Kehinde Wiley Saint Louis Art Museum Exhibit

Photo Courtesy of Mikhail Faulconer.

Kehinde Wiley, who painted President Obama’s official portrait for the Smithsonian National Portrait Gallery, currently has a featured collection at the Saint Louis Art Museum until Feb. 10. In these 11 stunning portraits, Wiley reinterprets classical works of Western art to replace white, often aristocratic subjects with African Americans from St. Louis and Ferguson. Eight of the original pieces Wiley uses as inspiration can be found in the Saint Louis Art Museum.

Although Wiley’s subjects strike nearly the same poses as the landed gentry of the works in the museum, he adds several twists that give this collection a full life of its own. What is most extraordinary about them is that they are all from north St. Louis and Ferguson and were approached on the street by Wiley himself. It is incredibly uncommon and refreshing to see everyday people portrayed with the same dignity as that of the president.

A lover of art history, the 41-year-old Wiley’s reinterpretation is purposeful. He grew up in South Central Los Angeles, and his interest in art began at a young age when his mother enrolled him in after-school art classes. His work seeks in part to address the absence of positive depictions of black people in Western art, particularly portraiture, which has historically been reserved for only the most wealthy and privileged individuals. Wiley stated in one interview, “I wanted to be able to treat them with the same loving hand, with the same attention to detail that was devoted to some of the most powerful people in European history.”

Some of the original subjects that Wiley reimagines have direct connections with slavery and the oppression of black people. For example, Robert Hay Drummond, an Archbishop of York during the 18th century, aided in the operation of an infamous Caribbean sugar plantation. Similarly, Major Moses Seymour, a general in the American Continental Army during the Revolutionary War, owned slaves in Connecticut.

Another deviation of Wiley’s paintings from the original works is his backgrounds, which are lush with a dizzying variety of color and patterns. While the originals have more traditional backgrounds of nature or domestic scenes with muted and cool-toned colors, Wiley’s burst with elaborate floral patterns, some of which are inspired by European, African and Islamic textile designs.
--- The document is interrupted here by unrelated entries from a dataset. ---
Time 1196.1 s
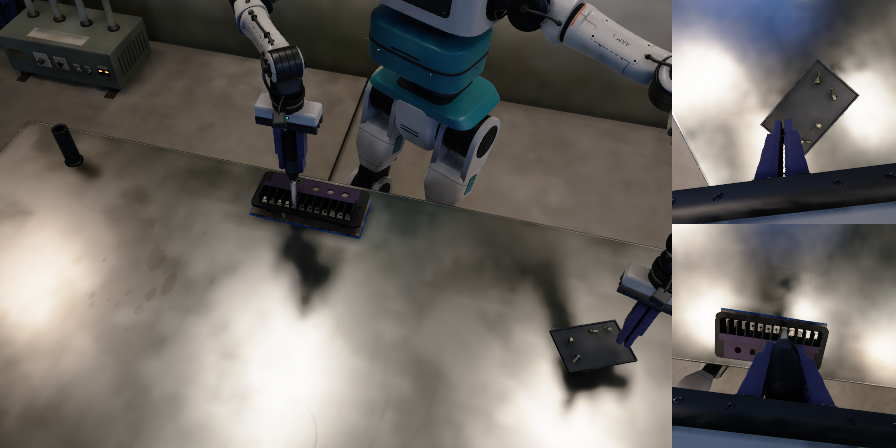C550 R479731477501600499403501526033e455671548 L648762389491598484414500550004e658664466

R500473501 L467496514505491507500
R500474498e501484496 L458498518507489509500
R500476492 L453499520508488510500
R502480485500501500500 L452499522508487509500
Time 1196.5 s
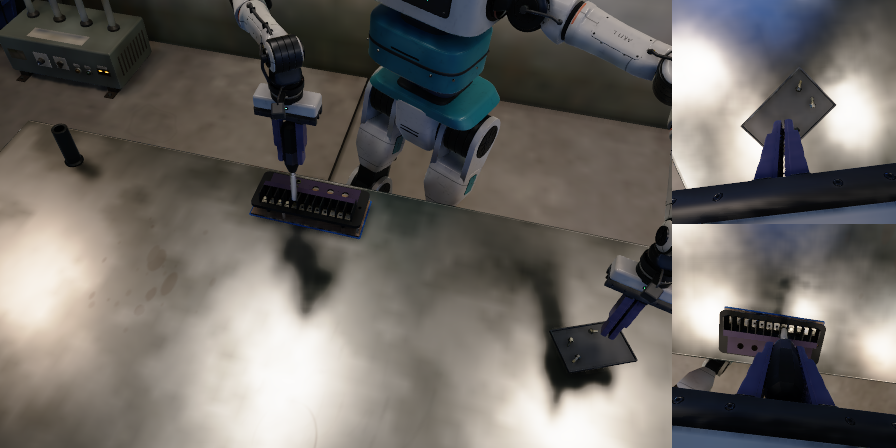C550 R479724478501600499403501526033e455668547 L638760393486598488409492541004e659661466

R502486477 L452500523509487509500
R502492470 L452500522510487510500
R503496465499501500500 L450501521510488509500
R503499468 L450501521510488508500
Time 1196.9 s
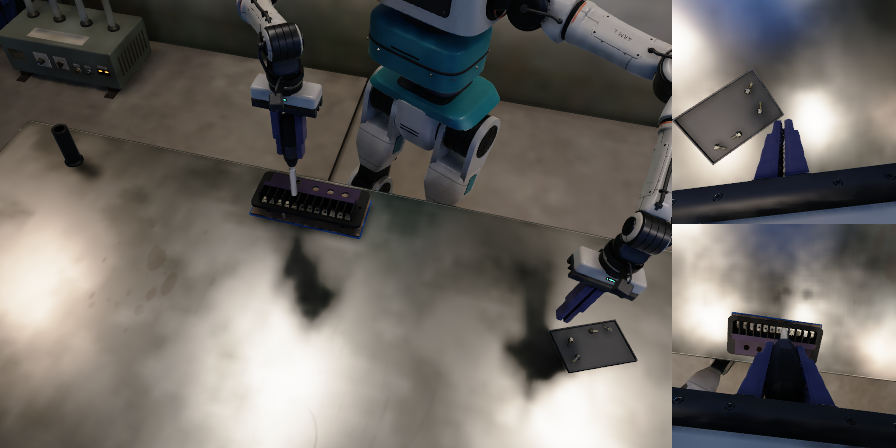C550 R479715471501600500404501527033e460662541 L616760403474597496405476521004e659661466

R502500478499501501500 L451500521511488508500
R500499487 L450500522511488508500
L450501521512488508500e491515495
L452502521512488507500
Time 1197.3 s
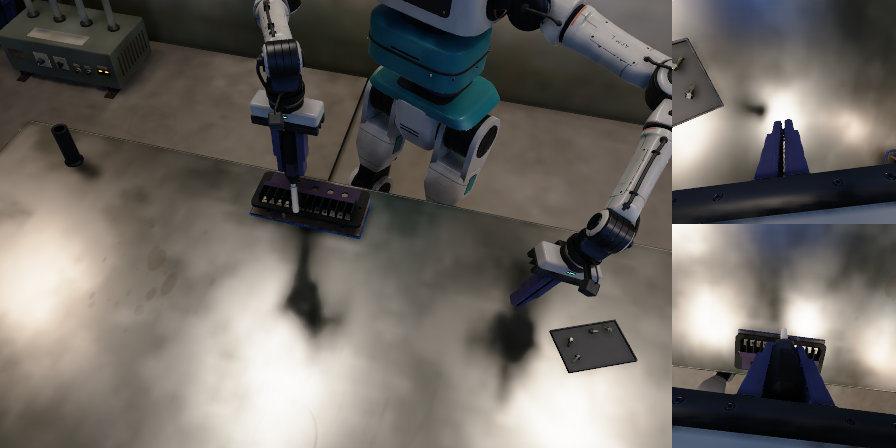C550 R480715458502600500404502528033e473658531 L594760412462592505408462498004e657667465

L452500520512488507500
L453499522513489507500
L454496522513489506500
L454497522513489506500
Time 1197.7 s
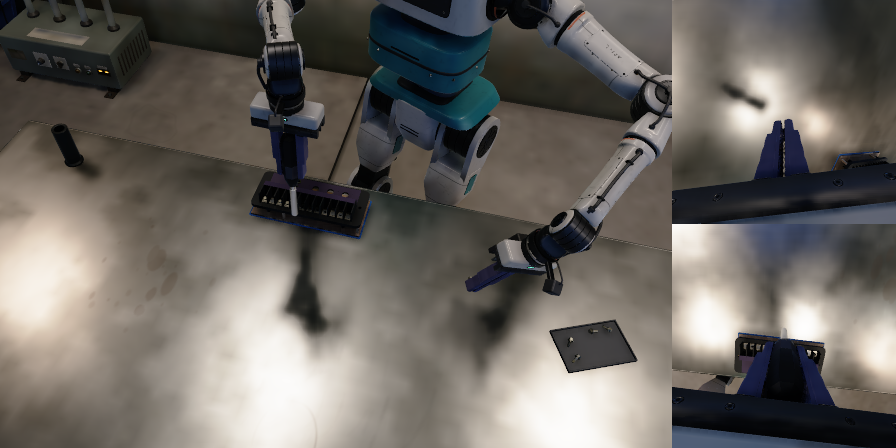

Vines laden with fruits and flowers overlap the incredibly realistic, at times photo-like subjects in Wiley’s works.

These decorative backgrounds serve a much more important function than simply pleasing the eye. Just as the poses his subjects make are chosen to portray black people as powerful characters, a role they have often been denied in Western art, Wiley’s backgrounds challenge the often problematic and negative portrayal of black Americans and black bodies in our culture. Wiley compared subjects’ struggle for the viewer’s attention to that of black Americans to be portrayed in a more empowering way. “Their competition for the picture plane exists in direct relationship with my insistence upon the black body being in the forefront within a museum space, that sense that I deserve to be here, that constant fight for presence,” said Wiley.

Other smaller changes in Wiley’s portraits are also significant. Occasionally the gender of his subject is changed, as in “Portrait of a Florentine Nobleman,” “Charles I” or “Mercury.” Most of the subjects in the originals are men, but in his collection, there are twice as many women as men. Wiley began painting almost exclusively men, but his work in the last several years has featured many more women, and the collection at the museum are representative of this trend.

Another distinct feature in Wiley’s portraits is that his subjects wear their own modern clothing, including shirts with “Just Do It” logos and Nike shoes. Commenting on the importance of branding, Wiley stated in one interview, “Branding says a lot about luxury, and about exclusion, and about the choices that manufactures make… And the African American community has always been expert at taking things and repurposing them toward their own ends.”

Wiley’s works offer much for viewers to digest and reconsider about the representation of African Americans. And perhaps seeing one’s neighbors depicted in such majesty will inspire exhibit-goers to think just a little differently about those they pass on the street and not only acknowledge, but celebrate the beauty in ordinary people and things.